Thursday, October 1, 2020

44. The Brawl

I try to steer clear of straight-out politics in these meditations in Pandemic times. But I can’t completely ignore last night’s event, which was advertised as a debate. 

Coronavirus is on the rise in many places here and abroad. Over 44,000 cases and 970 deaths in the country yesterday, and even here, in Wallowa County, we’ve had four new cases in the last week, pushing us past 30. 

We don’t know if the African-American attorney general in Georgia presented evidence against the two policemen who actually shot Breonna Taylor. We know that most of the protest in Portland has been peaceful; and we know that the Proud Boys and others on the right have showed up with weapons, but we don’t know if some of the left-side protestors are willing or eager to be violent. 

We know that fires devastated some small towns and many families in the Willamette Valley, and that California is still burning. And we watch the hurricanes and floods on TV. 

In the middle of all this, of fire, peaceful protest and violence, unresolved police on Black killing, and the uneven spread of Covid-19 across Indian reservations and Black and Latinx communities, in the middle of all this we get a brawl.

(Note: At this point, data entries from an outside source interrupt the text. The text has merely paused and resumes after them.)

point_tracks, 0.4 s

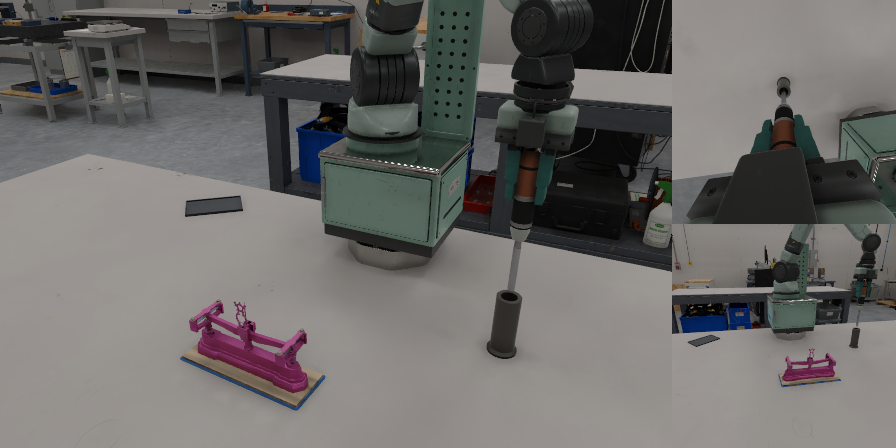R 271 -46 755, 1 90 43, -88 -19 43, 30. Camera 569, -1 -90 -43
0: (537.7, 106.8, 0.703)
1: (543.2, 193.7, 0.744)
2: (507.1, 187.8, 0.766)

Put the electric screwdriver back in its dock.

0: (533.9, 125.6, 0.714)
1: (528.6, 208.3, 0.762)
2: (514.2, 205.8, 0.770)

I winced as Trump stormed, Biden smirked, and Chris Wallace tried to wrest control of it. A friend I watched it with said it was the World Wrestling Federation; Amy Walters said on Public Radio this morning that it was more like a middle school food fight.

I wasn’t surprised by Trump’s attacks and talking over Biden and Wallace. I wish Biden had stayed stone-faced for more of it, and let Wallace handle more of the president’s rages on his own. He did himself no good in calling Trump a “clown.”

In the end, I felt dirty, like I’d been in a mud-wrestling match or snuck into a dark-alley porn show. And I couldn’t help but see Senator Joe McCarthy’s flushed face in Trump’s, couldn’t not hear the threat of communists and homosexuals in our midst. 

And I waited for Joseph Welch, the Army counsel in the McCarthy hearings, to speak up: “You've done enough. Have you no sense of decency, sir, at long last?”